EVS 8:2000 ESET1

5. Repertoire of Latin letters used in Estonia (ESET1)

ESET1 defines a character repertoire that is used in all databases and official documents issued in Estonia. ESET1 is a coded character set on implementation level 1, conformant to ISO/IEC 10646 specifications i.e. this character repertoire does not include combining diacritical marks and all characters in ESET1 are mapped to ISO/IEC 10646. ESET1 is a fixed character set, i.e. the character repertoire will no be expanded.
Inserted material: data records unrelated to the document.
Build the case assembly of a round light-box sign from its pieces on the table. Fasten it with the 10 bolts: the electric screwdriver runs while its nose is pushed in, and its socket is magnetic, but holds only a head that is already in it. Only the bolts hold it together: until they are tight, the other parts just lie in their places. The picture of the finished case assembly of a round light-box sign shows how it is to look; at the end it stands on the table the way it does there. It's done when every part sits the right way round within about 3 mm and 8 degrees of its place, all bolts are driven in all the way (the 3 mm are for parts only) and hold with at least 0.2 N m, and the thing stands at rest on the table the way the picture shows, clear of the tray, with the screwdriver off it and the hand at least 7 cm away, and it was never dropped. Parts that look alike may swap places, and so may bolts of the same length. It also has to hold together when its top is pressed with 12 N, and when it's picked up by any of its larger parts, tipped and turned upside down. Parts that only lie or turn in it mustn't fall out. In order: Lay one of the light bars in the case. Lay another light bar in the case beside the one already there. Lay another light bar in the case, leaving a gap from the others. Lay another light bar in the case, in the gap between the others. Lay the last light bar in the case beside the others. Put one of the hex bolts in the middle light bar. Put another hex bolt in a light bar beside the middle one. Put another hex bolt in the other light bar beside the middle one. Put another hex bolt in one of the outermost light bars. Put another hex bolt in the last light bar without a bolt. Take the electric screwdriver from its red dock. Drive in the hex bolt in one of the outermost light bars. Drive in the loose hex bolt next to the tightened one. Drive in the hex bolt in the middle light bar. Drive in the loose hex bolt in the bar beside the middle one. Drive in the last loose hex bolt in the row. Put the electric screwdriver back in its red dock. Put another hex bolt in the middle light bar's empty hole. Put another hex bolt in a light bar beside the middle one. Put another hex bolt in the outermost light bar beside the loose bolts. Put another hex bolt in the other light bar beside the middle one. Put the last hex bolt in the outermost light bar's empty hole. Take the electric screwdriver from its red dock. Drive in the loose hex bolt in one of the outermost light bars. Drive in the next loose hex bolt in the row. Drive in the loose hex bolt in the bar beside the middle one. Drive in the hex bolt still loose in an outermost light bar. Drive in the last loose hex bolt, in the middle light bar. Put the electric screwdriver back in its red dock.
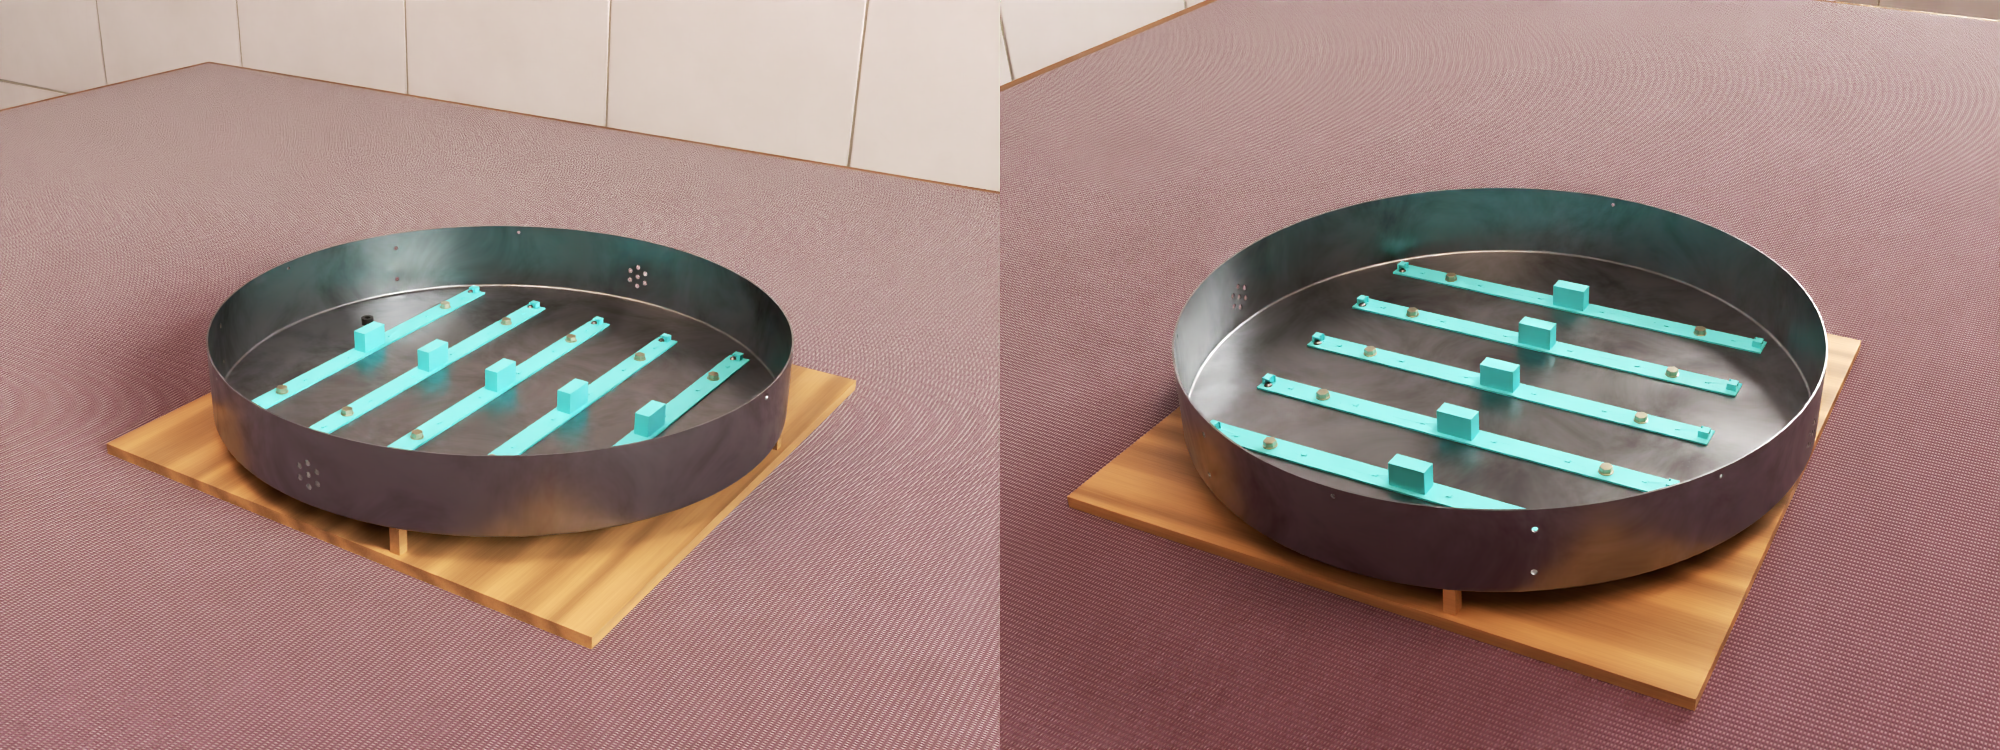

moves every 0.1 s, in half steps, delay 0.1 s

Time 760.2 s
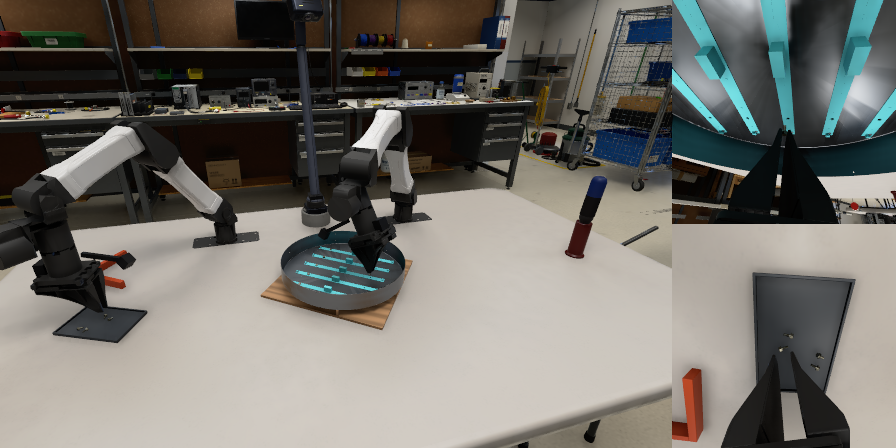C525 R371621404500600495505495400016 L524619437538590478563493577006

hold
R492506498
ESET1 (242 characters) can formally be viewed as consisting of ISO 646 IRV (character codes <0020>..<007E>, including all the characters 'A'..'Z', 'a'..'z' of the basic latin alphabet) and supplementary set of 147 latin characters. ESET1 can also be divided into letters (191+2) and additional characters. Taken into account the intended scope of ESET1, the characters apostrophe <0027> and quotation marks <0022> are not considered to be punctuation marks but rather belonging to letters. Some other characters may also occur in personal names and placenames eg. hyphen <002D>, full stop <002E>, space <0020>, slash <002F>, comma <002C>, placenames may contain brackets and digits. The list is presented in Appendix A. ESET1 is a subset of Windows Glyph List 4 (WGL4) and all the characters can be found in at least one of ISO 8859-1, 2, 9 or 13 code page.
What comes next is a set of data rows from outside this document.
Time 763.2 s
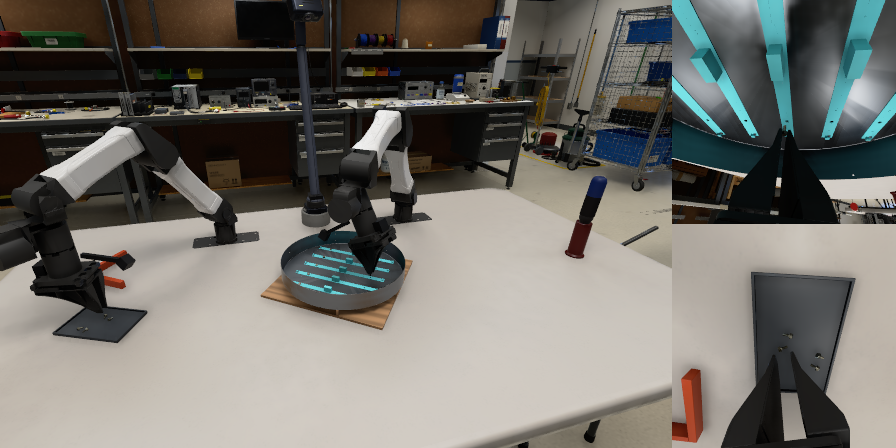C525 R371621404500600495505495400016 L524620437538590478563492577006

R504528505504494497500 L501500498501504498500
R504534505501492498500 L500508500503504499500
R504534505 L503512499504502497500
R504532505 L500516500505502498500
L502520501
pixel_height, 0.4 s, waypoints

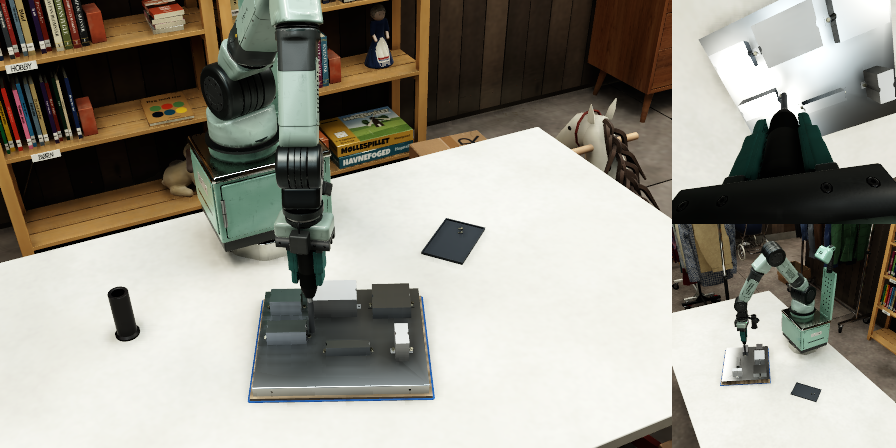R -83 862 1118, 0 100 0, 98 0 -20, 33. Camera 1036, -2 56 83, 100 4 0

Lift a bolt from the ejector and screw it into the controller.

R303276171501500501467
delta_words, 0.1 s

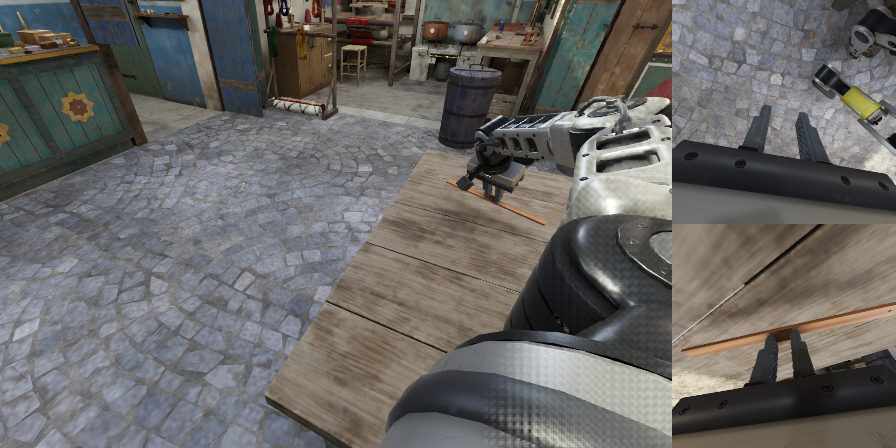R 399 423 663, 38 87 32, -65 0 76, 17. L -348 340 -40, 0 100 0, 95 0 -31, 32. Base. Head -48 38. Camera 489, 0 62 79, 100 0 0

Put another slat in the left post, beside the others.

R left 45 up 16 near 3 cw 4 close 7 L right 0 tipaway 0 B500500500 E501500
This repertoire of Latin letters has a strictly limited scope--it is used to encode personal names and placenames. In all cases when a personal name containing characters not in ESET1 must be entered into a database or registry, the necessary simplifications are decided upon on an individual basis taking into account the originating language and existing latinization schemes for this language. In all such cases the original form in latin script is also entered into the database for future use using one of the methods described below.
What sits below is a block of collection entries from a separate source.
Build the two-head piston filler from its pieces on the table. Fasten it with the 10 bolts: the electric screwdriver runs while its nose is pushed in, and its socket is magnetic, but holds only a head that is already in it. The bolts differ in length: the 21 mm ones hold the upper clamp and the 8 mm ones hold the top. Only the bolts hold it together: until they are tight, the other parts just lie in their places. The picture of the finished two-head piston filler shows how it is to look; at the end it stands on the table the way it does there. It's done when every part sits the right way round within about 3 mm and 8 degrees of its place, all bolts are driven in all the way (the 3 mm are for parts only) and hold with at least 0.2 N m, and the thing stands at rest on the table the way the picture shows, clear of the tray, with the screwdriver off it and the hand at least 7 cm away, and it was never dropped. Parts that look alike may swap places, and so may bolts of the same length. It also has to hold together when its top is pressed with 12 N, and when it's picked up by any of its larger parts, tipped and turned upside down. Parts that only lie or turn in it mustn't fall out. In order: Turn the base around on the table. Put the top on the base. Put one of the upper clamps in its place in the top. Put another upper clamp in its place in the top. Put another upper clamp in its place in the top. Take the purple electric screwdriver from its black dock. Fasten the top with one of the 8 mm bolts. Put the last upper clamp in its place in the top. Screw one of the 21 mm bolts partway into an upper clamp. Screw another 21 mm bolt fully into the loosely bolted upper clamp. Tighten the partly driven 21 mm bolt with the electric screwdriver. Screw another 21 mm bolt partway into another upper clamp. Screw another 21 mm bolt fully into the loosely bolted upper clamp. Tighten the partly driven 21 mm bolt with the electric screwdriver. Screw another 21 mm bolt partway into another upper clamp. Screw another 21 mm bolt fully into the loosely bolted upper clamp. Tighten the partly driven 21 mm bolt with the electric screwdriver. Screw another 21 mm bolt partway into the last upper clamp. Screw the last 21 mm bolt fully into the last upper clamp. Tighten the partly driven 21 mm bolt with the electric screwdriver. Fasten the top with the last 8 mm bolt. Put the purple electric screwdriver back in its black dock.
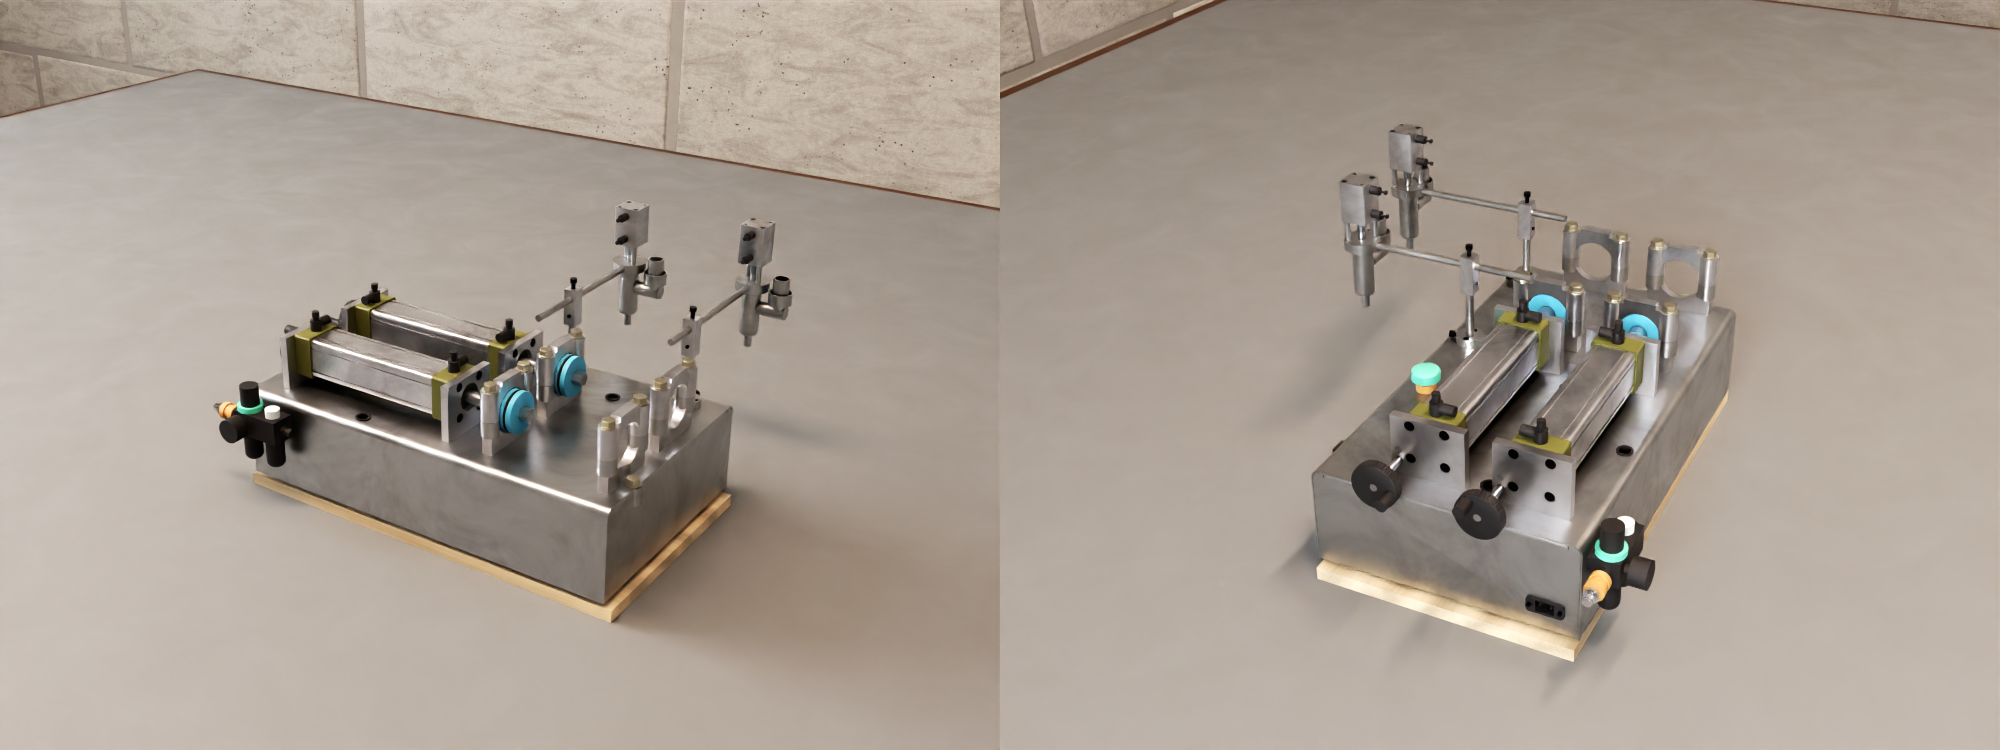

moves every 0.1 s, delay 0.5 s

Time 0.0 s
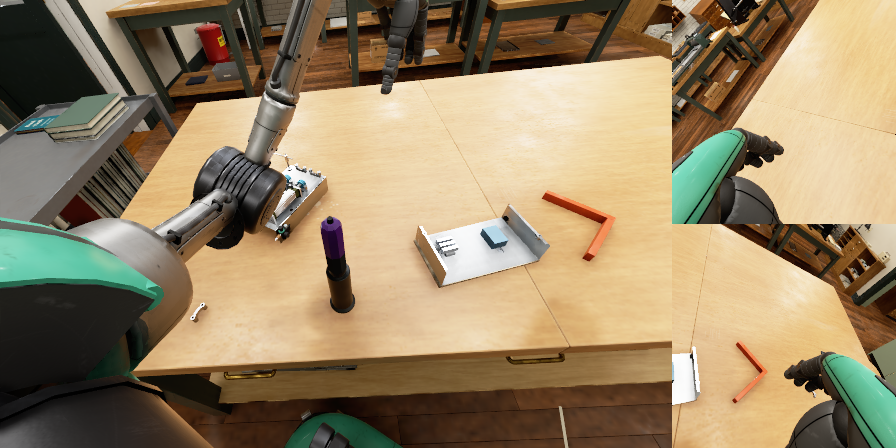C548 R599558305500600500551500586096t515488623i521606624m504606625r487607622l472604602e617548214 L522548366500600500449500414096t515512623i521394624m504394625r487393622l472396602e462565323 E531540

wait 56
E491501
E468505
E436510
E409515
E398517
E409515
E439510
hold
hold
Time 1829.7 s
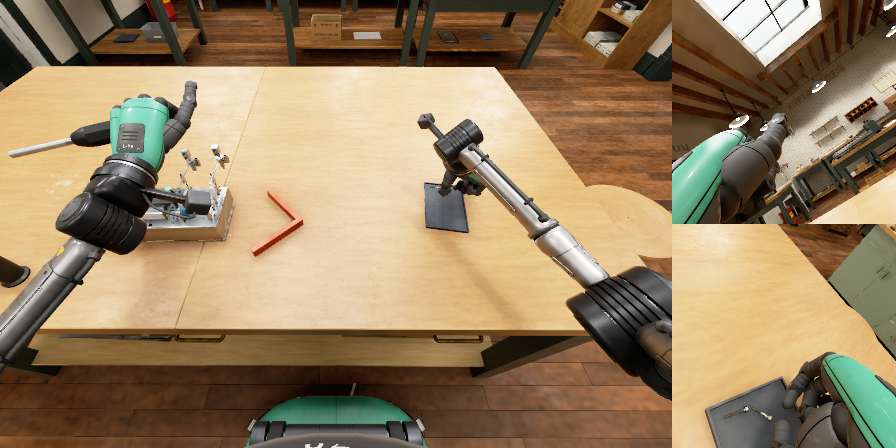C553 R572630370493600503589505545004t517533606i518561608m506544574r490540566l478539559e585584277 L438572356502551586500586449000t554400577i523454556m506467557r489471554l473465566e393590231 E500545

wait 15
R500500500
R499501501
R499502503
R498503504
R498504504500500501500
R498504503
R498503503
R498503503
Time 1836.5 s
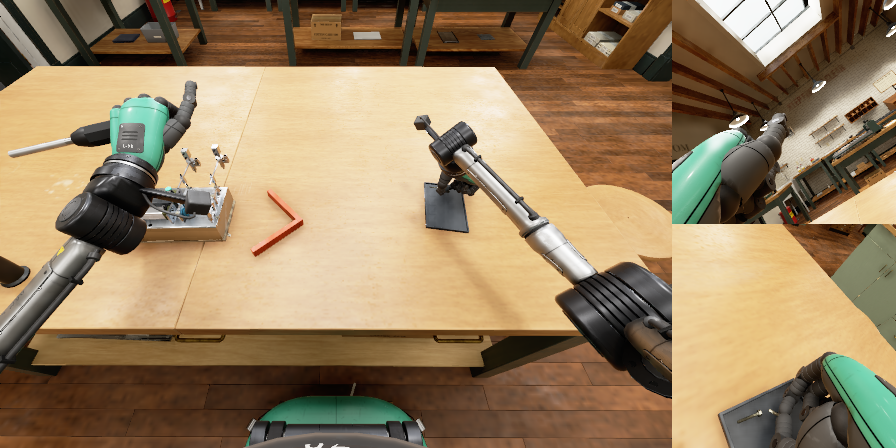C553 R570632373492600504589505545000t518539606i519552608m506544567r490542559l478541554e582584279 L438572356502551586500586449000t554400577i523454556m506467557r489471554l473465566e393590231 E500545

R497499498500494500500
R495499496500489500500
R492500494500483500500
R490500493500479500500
ESET1 does not specify how the data should be entered or coded internally. It is recommended not to set an upper limit to the possible length of a personal name. Such restriction may inhibit to encode personal names of unpredictable length, containing many characters not in the basic latin alphabet. For encoding schemes that use varying number of bytes to represent a character (e.g. UTF-8 or encoding in angle brackets) it is also important that such sequences of bytes denoting one character be kept together as a whole, i.e. these sequences must not be broken e.g. to continue on an additional database field or to insert a hyphenation point.

All ESET1 applications must support at least the following method of encoding:

All characters in the basic latin alphabet and the additional characters in ISO 646 IRV should not be encoded.
Any other character in ESET1 may be represented by it's hexadecimal ISO/IEC 10646 code between angle brackets. The code must consist of exactly four digits and/or letters A-F in either upper or lower case. For example names Väino, Õnne and Vjateslav may be written as V<00E4>ino, <00d5>nne and Vjat<0161>eslav.

If this notation is used, the following restrictions apply:

Applications that use code page ISO 8859-15, only characters outside this code page must be encoded. For characters in ISO 8859-15, 8-bit encoding is allowed.
Applications that use code pages ISO 8859-1, ISO 8859-13, CP1252 (Windows 'Western') or CP1257 (Windows 'Baltic'), the following characters may be encoded as 8-bit entities: 'Õ', 'õ', 'Ä', 'ä', 'Ö', 'ö', 'Ü', 'ü'. For all other characters, the notation in angle brackets must be used.
Applications that use any other code page must encode all characters in angle brackets.

Other encoding methods may also be used by mutual agreement. UTF-8 is recommended.

ESET1 is sufficient to write at least the following European languages: Albanian, Bulgarian, Estonian, Greenlandic, Spanish, Dutch, Horvatian, Irish, English, Icelandic, Italian, Lithuanian, Latvian, Macedonian, Norwegian, Polish, Portuguese, French, Swedish, Romanian, German, Serbian, Slovak, Slovene, Finnish, Danish, Czech, Turkey, Hungarian.

ESET1 is only partly sufficient to write at least the following European languages: Livonian, Maltese, Sami, Gaelic.